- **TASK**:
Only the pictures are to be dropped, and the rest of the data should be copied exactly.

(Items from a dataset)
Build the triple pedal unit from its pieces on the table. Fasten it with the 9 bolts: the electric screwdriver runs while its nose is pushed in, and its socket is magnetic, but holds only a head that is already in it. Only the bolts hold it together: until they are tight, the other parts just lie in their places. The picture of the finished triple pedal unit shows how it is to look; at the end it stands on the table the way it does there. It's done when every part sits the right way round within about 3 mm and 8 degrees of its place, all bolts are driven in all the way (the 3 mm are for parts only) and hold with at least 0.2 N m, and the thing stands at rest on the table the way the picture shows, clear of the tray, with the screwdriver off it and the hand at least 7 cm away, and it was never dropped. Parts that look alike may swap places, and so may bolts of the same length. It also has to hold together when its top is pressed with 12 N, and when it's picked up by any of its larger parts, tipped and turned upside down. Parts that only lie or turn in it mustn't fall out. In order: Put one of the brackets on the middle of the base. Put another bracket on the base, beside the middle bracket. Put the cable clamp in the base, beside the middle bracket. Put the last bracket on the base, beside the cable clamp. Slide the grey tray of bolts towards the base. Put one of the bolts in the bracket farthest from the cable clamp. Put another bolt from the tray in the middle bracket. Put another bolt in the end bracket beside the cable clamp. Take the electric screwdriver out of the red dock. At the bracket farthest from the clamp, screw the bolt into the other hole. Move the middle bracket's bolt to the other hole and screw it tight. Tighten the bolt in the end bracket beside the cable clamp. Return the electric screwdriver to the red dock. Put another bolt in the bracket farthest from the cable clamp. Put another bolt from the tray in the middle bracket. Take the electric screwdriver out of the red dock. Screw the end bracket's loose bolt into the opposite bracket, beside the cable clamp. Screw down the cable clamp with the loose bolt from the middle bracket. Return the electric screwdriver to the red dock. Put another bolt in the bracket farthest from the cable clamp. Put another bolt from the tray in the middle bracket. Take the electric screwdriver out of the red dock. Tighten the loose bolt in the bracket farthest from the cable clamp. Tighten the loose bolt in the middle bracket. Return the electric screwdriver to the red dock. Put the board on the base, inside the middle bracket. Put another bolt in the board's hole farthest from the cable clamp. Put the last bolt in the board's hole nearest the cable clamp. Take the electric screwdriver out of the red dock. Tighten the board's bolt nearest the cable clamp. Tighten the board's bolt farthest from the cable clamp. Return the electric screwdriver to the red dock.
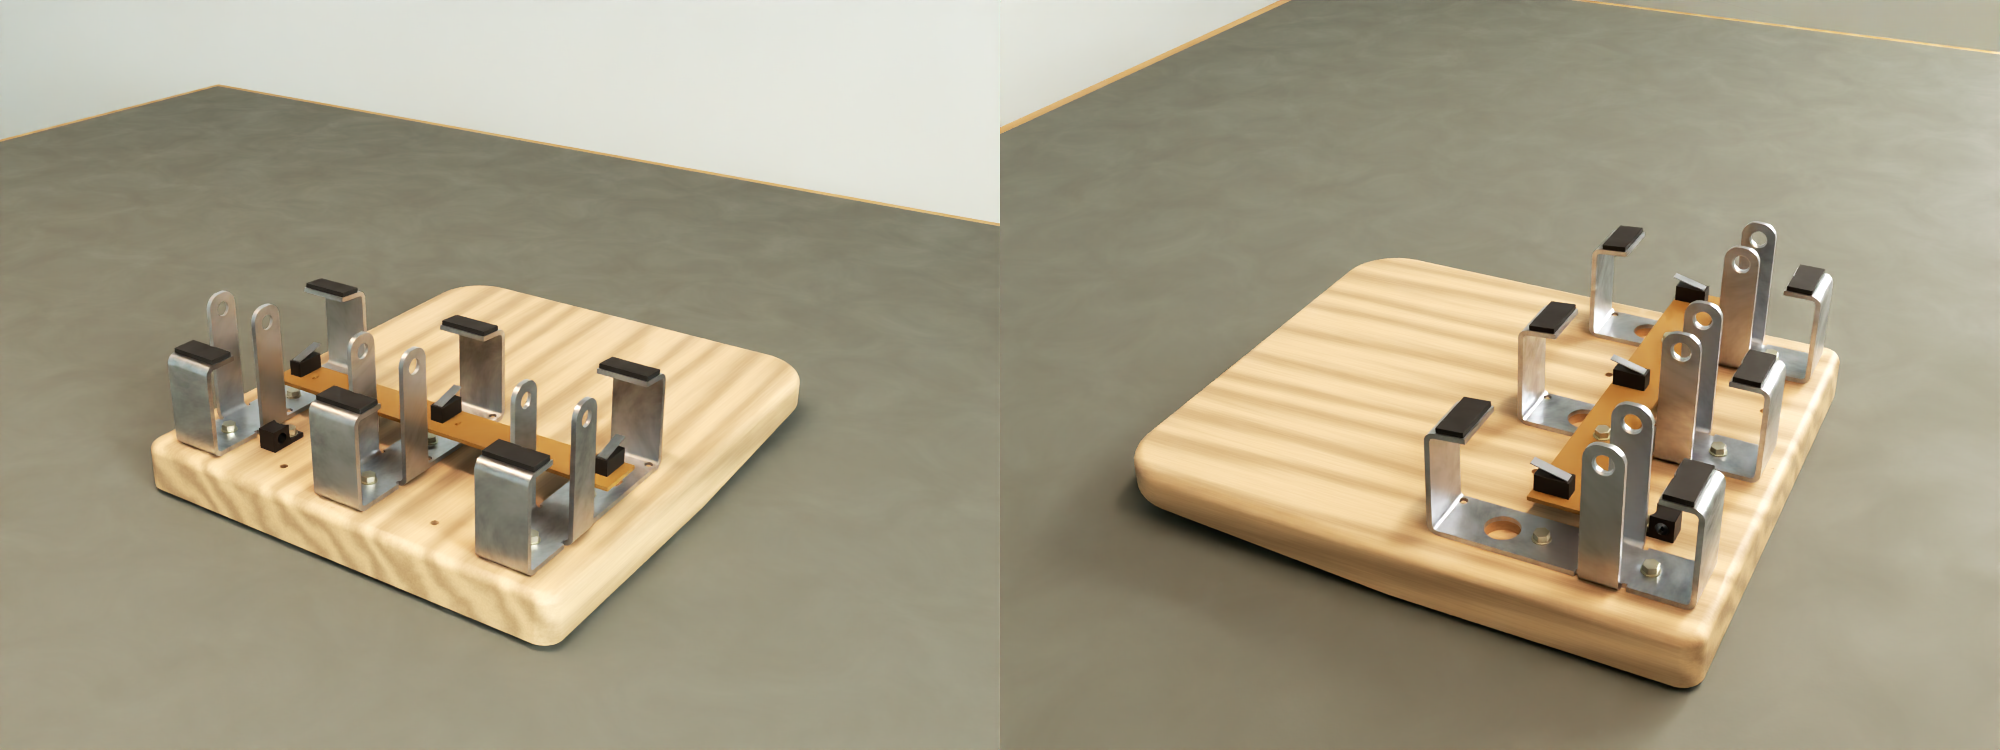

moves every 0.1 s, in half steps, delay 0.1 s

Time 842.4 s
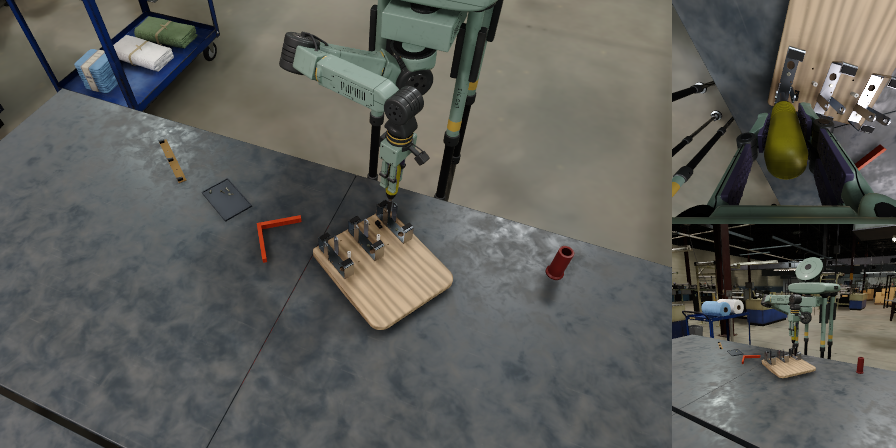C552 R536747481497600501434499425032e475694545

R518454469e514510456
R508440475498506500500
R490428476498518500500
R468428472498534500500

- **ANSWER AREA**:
Build the triple pedal unit from its pieces on the table. Fasten it with the 9 bolts: the electric screwdriver runs while its nose is pushed in, and its socket is magnetic, but holds only a head that is already in it. Only the bolts hold it together: until they are tight, the other parts just lie in their places. The picture of the finished triple pedal unit shows how it is to look; at the end it stands on the table the way it does there. It's done when every part sits the right way round within about 3 mm and 8 degrees of its place, all bolts are driven in all the way (the 3 mm are for parts only) and hold with at least 0.2 N m, and the thing stands at rest on the table the way the picture shows, clear of the tray, with the screwdriver off it and the hand at least 7 cm away, and it was never dropped. Parts that look alike may swap places, and so may bolts of the same length. It also has to hold together when its top is pressed with 12 N, and when it's picked up by any of its larger parts, tipped and turned upside down. Parts that only lie or turn in it mustn't fall out. In order: Put one of the brackets on the middle of the base. Put another bracket on the base, beside the middle bracket. Put the cable clamp in the base, beside the middle bracket. Put the last bracket on the base, beside the cable clamp. Slide the grey tray of bolts towards the base. Put one of the bolts in the bracket farthest from the cable clamp. Put another bolt from the tray in the middle bracket. Put another bolt in the end bracket beside the cable clamp. Take the electric screwdriver out of the red dock. At the bracket farthest from the clamp, screw the bolt into the other hole. Move the middle bracket's bolt to the other hole and screw it tight. Tighten the bolt in the end bracket beside the cable clamp. Return the electric screwdriver to the red dock. Put another bolt in the bracket farthest from the cable clamp. Put another bolt from the tray in the middle bracket. Take the electric screwdriver out of the red dock. Screw the end bracket's loose bolt into the opposite bracket, beside the cable clamp. Screw down the cable clamp with the loose bolt from the middle bracket. Return the electric screwdriver to the red dock. Put another bolt in the bracket farthest from the cable clamp. Put another bolt from the tray in the middle bracket. Take the electric screwdriver out of the red dock. Tighten the loose bolt in the bracket farthest from the cable clamp. Tighten the loose bolt in the middle bracket. Return the electric screwdriver to the red dock. Put the board on the base, inside the middle bracket. Put another bolt in the board's hole farthest from the cable clamp. Put the last bolt in the board's hole nearest the cable clamp. Take the electric screwdriver out of the red dock. Tighten the board's bolt nearest the cable clamp. Tighten the board's bolt farthest from the cable clamp. Return the electric screwdriver to the red dock.

moves every 0.1 s, in half steps, delay 0.1 s

Time 842.4 s
C552 R536747481497600501434499425032e475694545

R518454469e514510456
R508440475498506500500
R490428476498518500500
R468428472498534500500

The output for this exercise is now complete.